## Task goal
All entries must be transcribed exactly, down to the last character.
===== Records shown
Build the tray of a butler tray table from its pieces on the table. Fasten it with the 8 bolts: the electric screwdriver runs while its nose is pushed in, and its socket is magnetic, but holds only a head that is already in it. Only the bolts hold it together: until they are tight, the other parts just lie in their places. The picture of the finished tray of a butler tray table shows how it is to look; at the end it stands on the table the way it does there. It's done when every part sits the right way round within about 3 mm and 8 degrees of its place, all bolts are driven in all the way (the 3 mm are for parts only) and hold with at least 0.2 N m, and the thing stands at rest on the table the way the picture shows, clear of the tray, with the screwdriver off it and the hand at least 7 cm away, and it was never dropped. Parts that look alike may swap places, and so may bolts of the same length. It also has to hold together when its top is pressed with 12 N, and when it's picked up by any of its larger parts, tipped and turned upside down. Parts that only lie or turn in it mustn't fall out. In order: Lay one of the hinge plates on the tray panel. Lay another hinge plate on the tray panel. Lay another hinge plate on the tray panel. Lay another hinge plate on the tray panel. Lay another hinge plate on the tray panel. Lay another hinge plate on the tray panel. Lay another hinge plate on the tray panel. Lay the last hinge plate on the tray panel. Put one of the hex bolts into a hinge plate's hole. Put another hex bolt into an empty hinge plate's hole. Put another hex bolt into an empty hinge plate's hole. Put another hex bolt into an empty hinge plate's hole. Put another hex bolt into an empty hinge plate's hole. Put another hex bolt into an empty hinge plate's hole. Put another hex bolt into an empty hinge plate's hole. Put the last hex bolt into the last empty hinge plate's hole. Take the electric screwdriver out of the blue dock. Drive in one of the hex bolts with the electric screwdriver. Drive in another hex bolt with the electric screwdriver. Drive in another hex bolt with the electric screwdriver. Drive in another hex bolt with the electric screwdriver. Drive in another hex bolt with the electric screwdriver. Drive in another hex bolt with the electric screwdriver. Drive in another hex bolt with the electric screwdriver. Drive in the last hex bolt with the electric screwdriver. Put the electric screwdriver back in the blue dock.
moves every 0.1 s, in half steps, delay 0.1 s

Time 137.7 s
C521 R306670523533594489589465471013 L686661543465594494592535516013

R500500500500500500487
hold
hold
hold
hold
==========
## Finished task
Build the tray of a butler tray table from its pieces on the table. Fasten it with the 8 bolts: the electric screwdriver runs while its nose is pushed in, and its socket is magnetic, but holds only a head that is already in it. Only the bolts hold it together: until they are tight, the other parts just lie in their places. The picture of the finished tray of a butler tray table shows how it is to look; at the end it stands on the table the way it does there. It's done when every part sits the right way round within about 3 mm and 8 degrees of its place, all bolts are driven in all the way (the 3 mm are for parts only) and hold with at least 0.2 N m, and the thing stands at rest on the table the way the picture shows, clear of the tray, with the screwdriver off it and the hand at least 7 cm away, and it was never dropped. Parts that look alike may swap places, and so may bolts of the same length. It also has to hold together when its top is pressed with 12 N, and when it's picked up by any of its larger parts, tipped and turned upside down. Parts that only lie or turn in it mustn't fall out. In order: Lay one of the hinge plates on the tray panel. Lay another hinge plate on the tray panel. Lay another hinge plate on the tray panel. Lay another hinge plate on the tray panel. Lay another hinge plate on the tray panel. Lay another hinge plate on the tray panel. Lay another hinge plate on the tray panel. Lay the last hinge plate on the tray panel. Put one of the hex bolts into a hinge plate's hole. Put another hex bolt into an empty hinge plate's hole. Put another hex bolt into an empty hinge plate's hole. Put another hex bolt into an empty hinge plate's hole. Put another hex bolt into an empty hinge plate's hole. Put another hex bolt into an empty hinge plate's hole. Put another hex bolt into an empty hinge plate's hole. Put the last hex bolt into the last empty hinge plate's hole. Take the electric screwdriver out of the blue dock. Drive in one of the hex bolts with the electric screwdriver. Drive in another hex bolt with the electric screwdriver. Drive in another hex bolt with the electric screwdriver. Drive in another hex bolt with the electric screwdriver. Drive in another hex bolt with the electric screwdriver. Drive in another hex bolt with the electric screwdriver. Drive in another hex bolt with the electric screwdriver. Drive in the last hex bolt with the electric screwdriver. Put the electric screwdriver back in the blue dock.
moves every 0.1 s, in half steps, delay 0.1 s

Time 137.7 s
C521 R306670523533594489589465471013 L686661543465594494592535516013

R500500500500500500487
hold
hold
hold
hold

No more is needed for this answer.